Retraining further amplifies this effect. But that’s not its source.
this is not a moral panic
Skeptics are right about one thing: cultures have always adapted to new technologies. Photography did not kill painting. Movies didn’t kill theater. Digital tools have made new expressions possible.
But these early technologies did not force us to endlessly reshape culture across different mediums on a global scale. They didn’t summarize, reproduce, and rank cultural artifacts like news articles, songs, memes, academic papers, photos, and social media posts millions of times a day based on the same built-in assumptions about what’s “typical.”
This study shows that when meanings pass through such pipelines repeatedly, diversity collapses not because of malicious intent, malicious design, or corporate negligence, but because only certain kinds of meanings survive repeated text-to-image transformations.
This does not mean that cultural stagnation is inevitable. Human creativity is resilient. Organizations, subcultures, and artists have always found ways to resist homogenization. However, in my view, the research results show that stagnation is not a speculative fear, but a real risk if the production system continues to operate in its current iteration.
They also help clarify common misconceptions about AI creativity. In other words, creating infinite variations is not the same as creating innovation. The system can generate millions of images while exploring just one corner of a cultural space.
My own research on creative AI has shown that achieving novelty requires designing AI systems with incentives to deviate from the norm. Without this, the system would optimize with familiarity in mind since it is best learned. This study empirically supports this point. Autonomy alone does not guarantee exploration. In some cases, convergence is facilitated.
This pattern is already showing up in the real world. One study found a similar trend toward traditional, uninspired content in AI-generated lesson plans, highlighting that AI systems converge on the typical rather than the unique or creative.
The output of AI is well known because it reverts to an average display of human creativity. Burgatch/iStock via Getty Images
lost in translation
When you write a caption on an image, details are lost. The same goes for generating images from text. And this happens regardless of whether it is performed by a human or a machine.
In that sense, this convergence is not a failure unique to AI. This reflects the deeper nature of bouncing from one medium to another. When meaning repeatedly passes through two different forms, only the most stable elements remain.
However, by emphasizing what survives in repeated translations between text and image, the authors are able to show that meaning is processed within the generative system by a silent pull towards the common.
The implications of this are solemn.

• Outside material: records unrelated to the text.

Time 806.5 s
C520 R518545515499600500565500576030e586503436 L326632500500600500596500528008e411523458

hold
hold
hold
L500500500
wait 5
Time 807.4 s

Even with human guidance, whether that means creating prompts, selecting output, or adjusting results, these systems still strip out some details and amplify others in a way that strives for the “average.”

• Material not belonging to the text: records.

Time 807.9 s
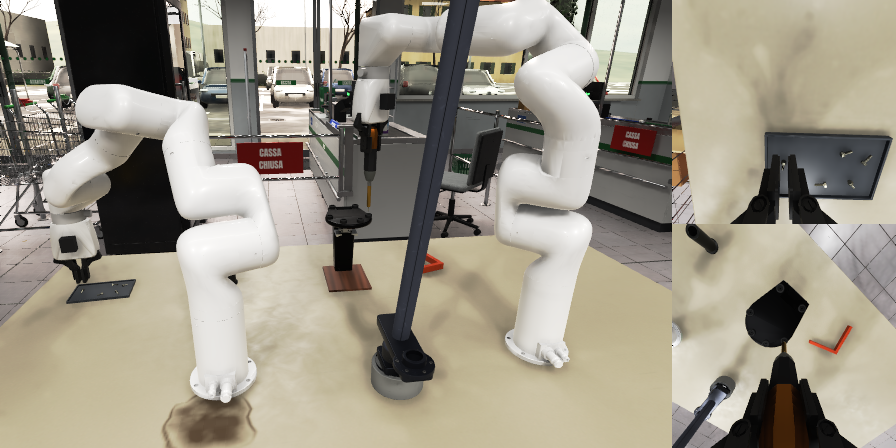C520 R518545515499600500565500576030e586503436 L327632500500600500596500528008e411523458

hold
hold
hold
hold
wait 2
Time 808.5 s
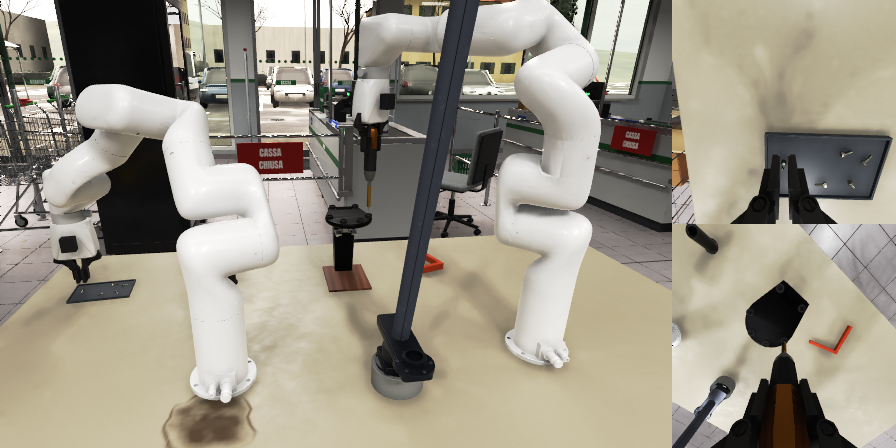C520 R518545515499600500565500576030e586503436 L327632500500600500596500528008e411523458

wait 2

If generative AI is to enrich culture rather than flatten it, I think we need to design systems in a way that statistically resists convergence to average output. There may be rewards for deviance and support for less common and less mainstream forms of expression.
One thing this study made clear is that without these interventions, generative AI will continue to drift toward mediocre and uninspiring content.
Cultural stagnation is no longer a matter of speculation. It’s already happening.